Benchmarked OpenAI Memory vs LangMem vs MemGPT vs Mem0 for Long-Term Memory - Here’s How They Stacked Up

AI Agent Memory Benchmark on OpenAI Memory vs LangMem vs MemGPT vs Mem0
AI Agent Memory Benchmark on OpenAI Memory Vs LangMem vs MemGPT vs Mem0

(Field notes that extend our latest research paper “Mem0: Building Production-Ready AI Agents with Scalable Long-Term Memory.)


TL;DR:

Layer Judge accuracy ↑ p95 latency ↓ Tokens / query ↓ Stand-out capability
Mem0 66.9 % 1.4 s ≈ 2K Best accuracy-vs-speed-vs-cost balance
Mem0ᵍ 68.5 % 2.6 s ≈ 4K Strongest on timeline / relational queries
OpenAI Memory 52.9 % 0.9 s ≈ 5K Fastest setup, shallow recall
LangMem 58.1 % 60 s ≈ 130* OSS playground; too slow for chat

Mem0 leads overall, striking the best balance across tasks. Its graph-enhanced variant consumes more tokens but delivers stronger temporal reasoning. OpenAI Memory is fast, but often misses multi-hop details.

(*) LangMem minimizes tokens per query by making multiple LLM calls and returning only the most relevant memory snippet.


Why This Matters

While large language models (LLMs) can stream text fluidly, they forget once the conversation exceeds their context window. But real-world agents—whether support bots, tutoring companions, or CRM copilots—need to retain preferences, timelines, and facts that span days or even weeks.
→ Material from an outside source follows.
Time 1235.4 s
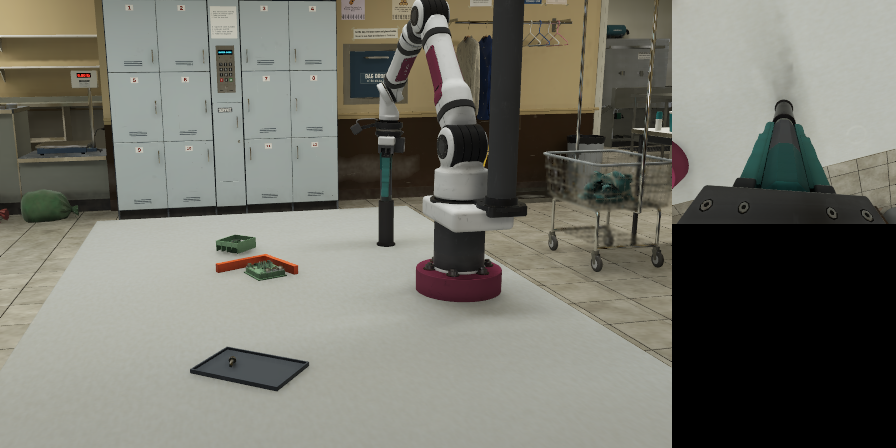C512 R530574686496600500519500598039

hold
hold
Our goal was to evaluate which publicly available memory layer handles this long-term load best under four tough constraints:

  1. Factual consistency after 600-turn chats
  2. Sub-second responsiveness
  3. Token efficiency to keep bills sane
  4. Reasoning quality on single-hop, multi-hop, temporal, and open-domain questions

The Four Memory Approaches (Quick Primer)
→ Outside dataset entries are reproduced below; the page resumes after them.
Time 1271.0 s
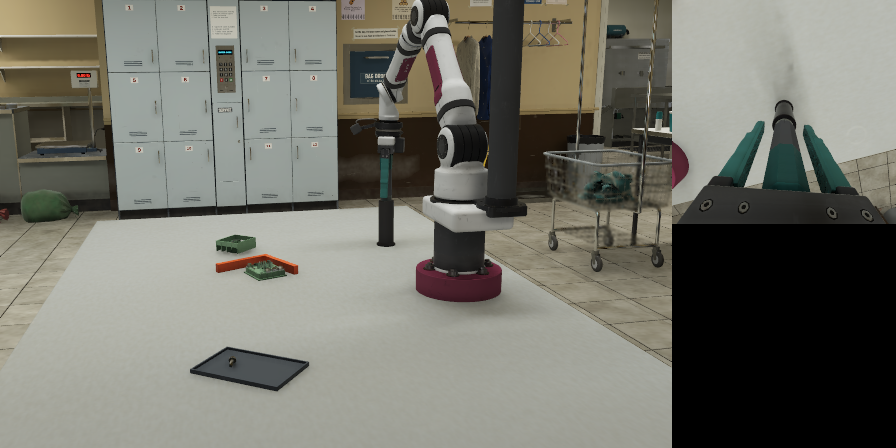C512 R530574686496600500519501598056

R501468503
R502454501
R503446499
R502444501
System Storage strategy Retrieval strategy Paper section
OpenAI Memory Human / heuristic notes stored inside ChatGPT All notes are prepended—no ranking § 3.3
LangMem Every utterance → vector DB Cosine similarity search § 3.3
MemGPT 16 K “RAM”; remaining context on JSONL “disk” LLM pages chunks in/out App. C
Mem0 Extractor keeps only sentences tagged important Dense similarity → 1-line re-rank prompt § 2.1
Mem0ᵍ Same facts plus entity-relation edges in Neo4j Graph walk → candidate facts → LLM § 2.2

All tests used GPT-4o-mini at temperature 0 to reproduce the numbers in the paper.


Benchmark Setup

  • Dataset: LOCOMO - 10 multi-session conversations (~26K tokens each)
  • Questions: 200 per conversations
  • Metrics
    • LLM-as-a-Judge (J) - factual correctness, relevance, completeness
    • Total p95 latency - search + answer time under load
    • Tokens - memory retrieved per answer

Results at a Glance

1. Factual & Reasoning Accuracy

(Extract from Table 1 of the paper)

Category OpenAI LangMem Mem0 Graph
Single-hop J 63.8 62.2 67.1 65.7
Multi-hop J 42.9 47.9 51.1 47.2
Temporal J 21.7 23.4 55.5 58.1
Open-domain J 62.3 71.1 72.9 75.7

Mem0 tops single and multi-hop tasks; Graph variant adds three extra points on temporal Qs thanks to explicit edges.


2. Latency Under Load

Engine p95 search p95 total
Mem0 0.20 s 1.40 s
Mem0ᵍ 0.66 s 2.59 s
OpenAI Memory 0.89 s
LangMem 59 s 60 s

Selective retrieval keeps Mem0 interactive; LangMem’s vector scan stalls at ~60 s.


Practical Recommendations

Scenario Best layer Why
Fast prototype in ChatGPT OpenAI Memory No infra, fastest turnaround
Weekend research / prompt tinkering LangMem OSS, inspectable vectors
Short-lived FAQ bot MemGPT Minimize spend, single-session
Production chat assistant (<2s SLA) Mem0 (dense) Highest recall for the latency
CRM / legal timeline queries Mem0ᵍ Edge traversal solves “before / after X?”

Reproducing the Numbers

pip install mem0ai          # dense
pip install mem0ai[graph]   # graphed variant

Benchmark code, LOCOMO JSON, and judge notebooks live in the paper repo here

Run the scripts as-is to verify J-scores and latency on your hardware.


Closing Thoughts

Large context windows delay forgetting; a purpose-built memory layer prevents it. In every category except raw “dump-everything” speed, a selective store (Mem0) delivers higher accuracy at chat-friendly latency while keeping spend predictable. If your agent lives longer than its context window, the data says a lean memory layer is no longer optional.